Électron libre, le Kub va s’enfoncer dans les méandres des anciennes affaires, retrouver les acteurs et les noms de victimes, en se méfiant de tout et de tous, son ignorance des lieux devient une force puisqu’il n’est aveuglé ni par des amitiés anciennes ni par des préjugés. Sans ces différents handicaps, il s’ouvre le chemin vers la résolution de l’intrigue et n’épargnera personne, absolument personne au cours d’une suite de dénouements stupéfiants. Un peu Maigret, un peu Harry Bosch ou Harry Hole, le Kub est un superbe personnage de flic, un classique dès sa première enquête tant sa personnalité est travaillée, fouillée, un type qu’on a l’impression de connaître depuis toujours, dont on partage les aventures depuis longtemps.

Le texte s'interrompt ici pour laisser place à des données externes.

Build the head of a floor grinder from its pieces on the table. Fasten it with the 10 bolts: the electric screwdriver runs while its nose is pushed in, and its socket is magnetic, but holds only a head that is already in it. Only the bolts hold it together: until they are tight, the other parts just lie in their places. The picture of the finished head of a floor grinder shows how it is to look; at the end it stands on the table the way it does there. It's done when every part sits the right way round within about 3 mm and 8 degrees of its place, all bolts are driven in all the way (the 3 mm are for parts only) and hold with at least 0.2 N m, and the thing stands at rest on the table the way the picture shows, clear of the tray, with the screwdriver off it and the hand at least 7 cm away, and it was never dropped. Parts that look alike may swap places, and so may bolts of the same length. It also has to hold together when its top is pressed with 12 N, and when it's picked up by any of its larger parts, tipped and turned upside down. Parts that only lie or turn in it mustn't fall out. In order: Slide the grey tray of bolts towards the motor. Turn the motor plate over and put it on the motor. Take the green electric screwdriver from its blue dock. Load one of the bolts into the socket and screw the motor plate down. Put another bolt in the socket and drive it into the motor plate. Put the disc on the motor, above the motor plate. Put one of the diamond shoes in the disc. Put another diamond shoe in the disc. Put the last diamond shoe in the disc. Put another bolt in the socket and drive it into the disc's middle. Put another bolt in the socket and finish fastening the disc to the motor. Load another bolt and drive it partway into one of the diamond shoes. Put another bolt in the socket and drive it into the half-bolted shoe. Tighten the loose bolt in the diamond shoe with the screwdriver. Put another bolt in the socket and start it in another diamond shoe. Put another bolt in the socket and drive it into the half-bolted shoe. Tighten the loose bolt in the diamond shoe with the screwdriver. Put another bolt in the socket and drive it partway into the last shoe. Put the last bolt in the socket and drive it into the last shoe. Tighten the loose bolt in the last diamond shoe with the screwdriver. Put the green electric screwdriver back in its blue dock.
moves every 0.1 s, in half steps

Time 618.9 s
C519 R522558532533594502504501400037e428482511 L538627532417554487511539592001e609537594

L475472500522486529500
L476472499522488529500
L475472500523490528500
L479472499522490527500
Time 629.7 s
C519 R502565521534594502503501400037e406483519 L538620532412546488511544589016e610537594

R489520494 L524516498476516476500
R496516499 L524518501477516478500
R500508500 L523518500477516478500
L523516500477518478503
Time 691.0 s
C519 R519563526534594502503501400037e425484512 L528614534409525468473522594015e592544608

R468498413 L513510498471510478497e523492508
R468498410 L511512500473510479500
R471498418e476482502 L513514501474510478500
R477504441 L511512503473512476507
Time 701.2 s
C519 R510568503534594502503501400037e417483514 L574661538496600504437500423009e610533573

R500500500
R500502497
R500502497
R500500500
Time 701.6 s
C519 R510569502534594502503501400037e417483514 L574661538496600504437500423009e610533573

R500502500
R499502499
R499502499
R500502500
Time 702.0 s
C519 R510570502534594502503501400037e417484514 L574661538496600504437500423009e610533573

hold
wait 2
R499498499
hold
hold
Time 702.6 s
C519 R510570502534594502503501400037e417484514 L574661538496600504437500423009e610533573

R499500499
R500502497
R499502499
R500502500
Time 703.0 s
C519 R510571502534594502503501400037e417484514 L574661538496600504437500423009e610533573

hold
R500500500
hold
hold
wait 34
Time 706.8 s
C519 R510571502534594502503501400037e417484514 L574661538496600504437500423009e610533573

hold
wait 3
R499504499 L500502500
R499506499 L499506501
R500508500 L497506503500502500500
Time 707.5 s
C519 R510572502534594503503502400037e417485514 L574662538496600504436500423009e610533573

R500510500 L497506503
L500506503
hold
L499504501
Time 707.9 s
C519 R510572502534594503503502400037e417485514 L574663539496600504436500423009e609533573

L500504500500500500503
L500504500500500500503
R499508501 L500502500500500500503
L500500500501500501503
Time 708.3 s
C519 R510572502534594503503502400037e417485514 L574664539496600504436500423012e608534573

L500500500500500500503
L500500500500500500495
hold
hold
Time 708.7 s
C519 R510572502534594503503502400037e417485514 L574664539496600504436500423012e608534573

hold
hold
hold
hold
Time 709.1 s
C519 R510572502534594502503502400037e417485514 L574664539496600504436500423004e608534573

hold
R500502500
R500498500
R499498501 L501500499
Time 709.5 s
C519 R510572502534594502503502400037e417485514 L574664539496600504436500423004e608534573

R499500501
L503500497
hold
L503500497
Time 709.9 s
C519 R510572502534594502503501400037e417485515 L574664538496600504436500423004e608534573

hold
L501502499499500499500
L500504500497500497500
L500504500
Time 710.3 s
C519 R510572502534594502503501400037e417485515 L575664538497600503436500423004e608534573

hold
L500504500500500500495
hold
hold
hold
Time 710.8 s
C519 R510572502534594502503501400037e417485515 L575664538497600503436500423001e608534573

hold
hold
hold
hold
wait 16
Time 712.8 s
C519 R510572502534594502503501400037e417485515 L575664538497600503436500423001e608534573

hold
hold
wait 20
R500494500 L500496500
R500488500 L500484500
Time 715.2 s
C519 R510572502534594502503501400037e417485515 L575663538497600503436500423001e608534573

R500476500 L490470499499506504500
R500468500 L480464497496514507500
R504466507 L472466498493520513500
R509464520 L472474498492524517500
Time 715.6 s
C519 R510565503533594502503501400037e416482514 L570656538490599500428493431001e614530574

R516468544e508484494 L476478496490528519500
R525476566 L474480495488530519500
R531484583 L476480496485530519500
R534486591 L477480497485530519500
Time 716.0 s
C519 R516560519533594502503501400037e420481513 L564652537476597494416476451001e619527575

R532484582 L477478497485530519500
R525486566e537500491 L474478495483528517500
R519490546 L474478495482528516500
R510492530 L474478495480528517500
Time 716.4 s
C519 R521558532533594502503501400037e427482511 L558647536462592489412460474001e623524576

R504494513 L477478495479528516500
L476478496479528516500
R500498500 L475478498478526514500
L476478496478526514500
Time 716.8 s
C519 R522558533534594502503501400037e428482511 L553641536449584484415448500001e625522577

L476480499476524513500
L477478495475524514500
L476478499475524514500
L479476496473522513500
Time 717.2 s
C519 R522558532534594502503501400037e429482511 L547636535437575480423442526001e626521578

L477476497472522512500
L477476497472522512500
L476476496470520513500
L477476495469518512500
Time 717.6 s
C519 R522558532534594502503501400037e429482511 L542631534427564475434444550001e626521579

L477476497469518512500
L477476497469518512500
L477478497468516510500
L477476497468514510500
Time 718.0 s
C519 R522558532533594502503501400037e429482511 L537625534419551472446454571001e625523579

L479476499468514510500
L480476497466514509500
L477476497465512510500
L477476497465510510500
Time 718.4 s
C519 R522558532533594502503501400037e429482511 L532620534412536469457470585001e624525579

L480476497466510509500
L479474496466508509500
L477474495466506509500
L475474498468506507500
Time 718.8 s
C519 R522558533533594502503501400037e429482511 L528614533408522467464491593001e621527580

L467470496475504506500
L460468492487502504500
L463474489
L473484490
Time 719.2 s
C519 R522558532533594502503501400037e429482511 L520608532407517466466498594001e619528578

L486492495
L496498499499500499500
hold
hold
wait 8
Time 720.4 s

L’atmosphère lourde de la petite ville est admirablement rendue, le malaise est palpable lorsque Mortka avance dans son enquête, beaucoup ont à y perdre. Une belle écriture, formidablement traduite par Erik Veaux, raconte le poids qui pèse sur les épaules du Kub, professionnel et personnel, son obstination, sa sagacité, son empathie mais ses erreurs aussi, pas un surhomme, parfois un gars un peu perdu, mais quelqu’un qui ne renonce jamais et considère comme vital que toutes les explications soient données et tous les coupables, quels que soient les liens qui les unissent à lui et leur position sociale, reçoivent leurs justes punitions.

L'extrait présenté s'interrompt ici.